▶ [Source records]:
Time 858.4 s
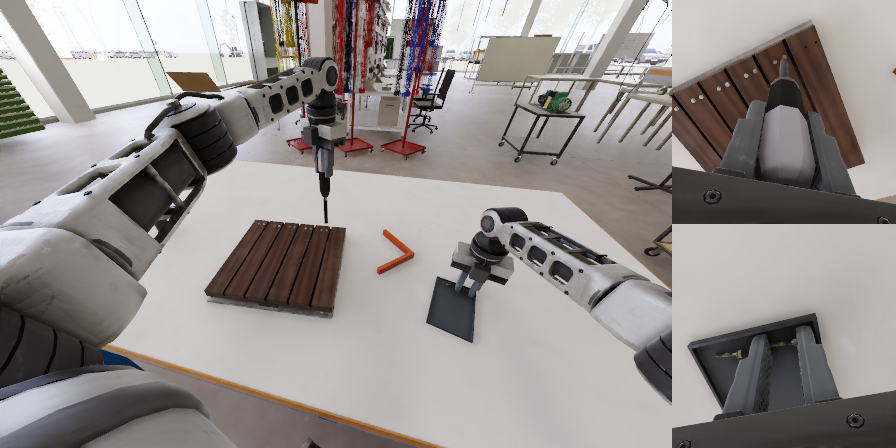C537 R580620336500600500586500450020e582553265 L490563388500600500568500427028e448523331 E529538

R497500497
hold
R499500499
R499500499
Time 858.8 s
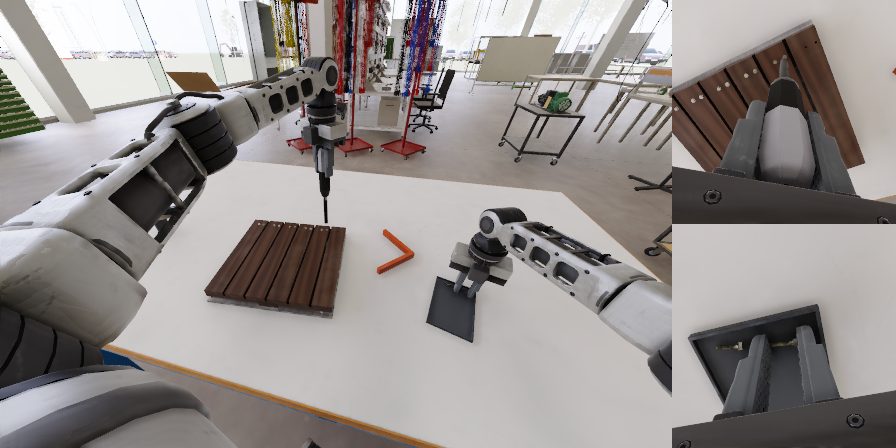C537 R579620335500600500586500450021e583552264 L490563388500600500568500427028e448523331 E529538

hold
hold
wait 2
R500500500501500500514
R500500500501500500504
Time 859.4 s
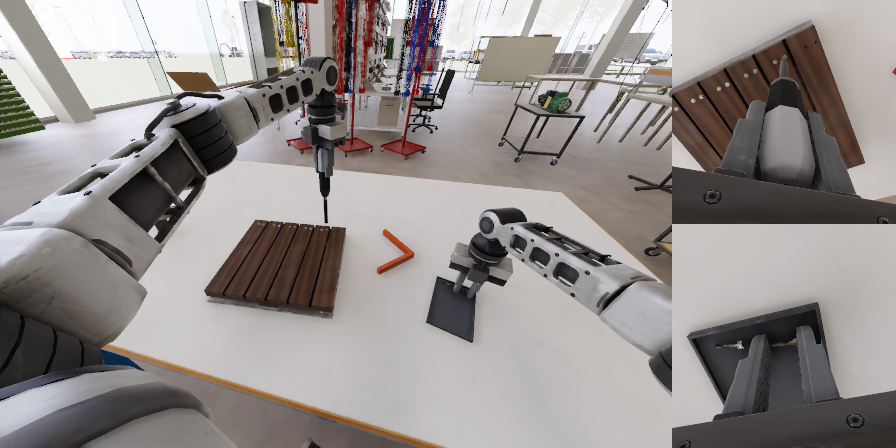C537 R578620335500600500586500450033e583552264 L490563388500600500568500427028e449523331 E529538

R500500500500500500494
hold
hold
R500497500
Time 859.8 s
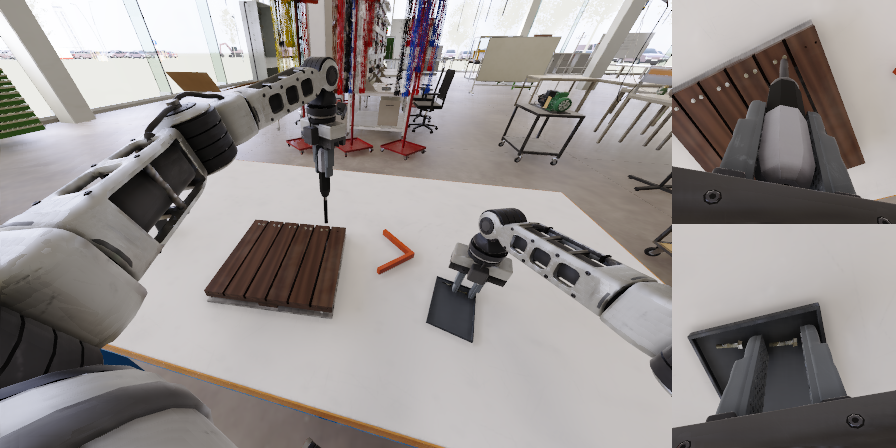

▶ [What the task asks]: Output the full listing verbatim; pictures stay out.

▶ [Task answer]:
Time 858.4 s
C537 R580620336500600500586500450020e582553265 L490563388500600500568500427028e448523331 E529538

R497500497
hold
R499500499
R499500499
Time 858.8 s
C537 R579620335500600500586500450021e583552264 L490563388500600500568500427028e448523331 E529538

hold
hold
wait 2
R500500500501500500514
R500500500501500500504
Time 859.4 s
C537 R578620335500600500586500450033e583552264 L490563388500600500568500427028e449523331 E529538

R500500500500500500494
hold
hold
R500497500
Time 859.8 s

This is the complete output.